- La tête ne peut travailler sans le corps.
- Mais le corps peut blesser l’esprit.
On ne devait pas se regarder mourir sous des tonnes de cendre.
Elle était persuadée que ce territoire intense et déchiqueté ne livrait qu’une interface de lui-même par le réseau de chemins ferrés, routiers ou pédestres, qu’il acceptait telles des saignées afin de préserver ses ombres. Il reprendrait en un instant furtif tout ce qu’il avait donné , d’une manière bien plus violente que les millénaires d’abnégation qu’il avait fallu à l’homme pour se faire accepter de lui.
Elle n’était pas méditerranéenne de souche, elle l’était devenue par adoption. La plage était immense, long cordon lagunaire face à l’île d’Elbe et l’Italie. Sa mer originelle était l’Atlantique des plages landaises. Ici, ce n’était pas l’océan. C’était la Méditerranée et ses îles, les mythologiques Ulysse et Pénélope, l’hybris et les drames, le feu grégeois et le sang bouillonnant, mer de tourments contenus puis révélés. Dans ses souvenirs, elle s’était toujours découverte au bain d’acide, comme une plaque de cuivre. Quand cette plaque commençait à verdir, la mer aussi était capable de racler les souillures. Un baptême renouvelé. Se baigner, loin, dans le silence, flotter au-dessus d’une étendue d’algues, plonger en apnée et s’y blottir les yeux fermés en luttant contre la remontée, remonter, inspirer, flotter encore puis redescendre chercher une poignée de sable qui s’évanouira dans la main, émerger à la limite de la noyade, inspirer comme la première fois. Rentrer au rivage et sentir la pesanteur l’enserrer de nouveau, étourdie par cette légèreté fugace que ne connaissent ni les coureurs de fond, ni les chuteurs.
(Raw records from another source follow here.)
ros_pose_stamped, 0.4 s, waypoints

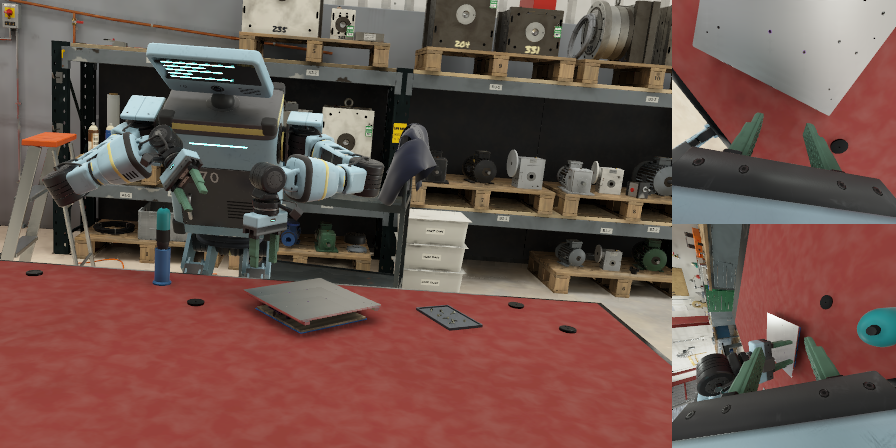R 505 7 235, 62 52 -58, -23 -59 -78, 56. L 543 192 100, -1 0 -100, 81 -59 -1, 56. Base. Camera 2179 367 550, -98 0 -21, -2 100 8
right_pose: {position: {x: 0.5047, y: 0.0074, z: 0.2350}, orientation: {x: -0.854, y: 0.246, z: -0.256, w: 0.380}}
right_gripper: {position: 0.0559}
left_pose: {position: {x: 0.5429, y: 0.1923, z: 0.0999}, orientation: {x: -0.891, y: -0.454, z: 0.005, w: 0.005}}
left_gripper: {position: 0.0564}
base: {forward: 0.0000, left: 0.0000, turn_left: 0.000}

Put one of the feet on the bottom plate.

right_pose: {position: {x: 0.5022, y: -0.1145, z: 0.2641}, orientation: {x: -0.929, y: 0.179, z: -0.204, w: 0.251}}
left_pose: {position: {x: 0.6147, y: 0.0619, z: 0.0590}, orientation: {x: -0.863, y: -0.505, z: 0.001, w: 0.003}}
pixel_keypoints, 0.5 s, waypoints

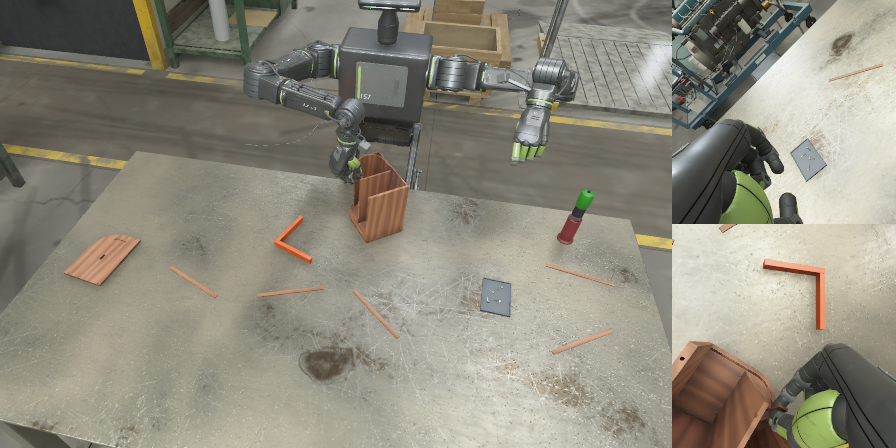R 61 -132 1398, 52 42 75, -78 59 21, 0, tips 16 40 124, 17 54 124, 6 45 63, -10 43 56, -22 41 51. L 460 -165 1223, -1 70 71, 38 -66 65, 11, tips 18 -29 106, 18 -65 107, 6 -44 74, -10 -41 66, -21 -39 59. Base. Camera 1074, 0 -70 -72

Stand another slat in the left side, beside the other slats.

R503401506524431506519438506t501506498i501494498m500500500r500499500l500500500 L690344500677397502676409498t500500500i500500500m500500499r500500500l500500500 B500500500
La balle s’était logée dans l’os pariétal. Imprévu. Jamais elle n’aurait imaginé qu’il fut si physique d’ouvrir un crâne à la pioche. Celui-ci brisé, elle s’agenouilla derrière et y plongea les mains. La détermination ne tolérait pas le dégoût. Elle s’arrangea pour éviter les yeux, cura les reliquats de cervelle et les déposa sur le côté. Sa main glissait, elle eut le plus grand mal à dégager la balle du crâne. Quand elle y parvint, elle leva les quelques grammes de métal vers le ciel et en vérifia l’intégrité. Il s’agissait de ne pas confondre avec un morceau d’os englué dans la matière. Dans l’obscurité, elle vit simplement que ses mains étaient assombries jusqu’aux poignets, et se nettoya longuement au bidon d’eau.
L’horizon oriental débordait les reliquats de ténèbres, prime lueur que nul n’aurait donnée victorieuse. Elle poussa le corps enroulé et sanglé dans la couverture au fond du trou, recouvrit le paquet par des paquets de cailloux et de terre et compacta l’ensemble en sautant dessus. Puis elle remit son jeans et enfila sa veste à même la peau, regarda ses mains, vérifia que rien ne traînait. Les bruits de la boîte de nuit s’étaient tus. Elle jeta un dernier coup d’oeil à l’endroit et monta dans le 4×4 qui surplombait la ville. L’aurore était là, il fallait partir. Elle but toute sa bouteille d’eau et s’arracha à l’endroit une cigarette à la bouche.
Moi, je suis rien encore mais je suis déjà fatiguée.
Il pensa qu'il n'y avait pas de route sans croisement, ni de croisement sans choix.
Elle profita du silence. Comme si rien, rien depuis les évènements rien, rien, rien de toute cette merde n’avait existé.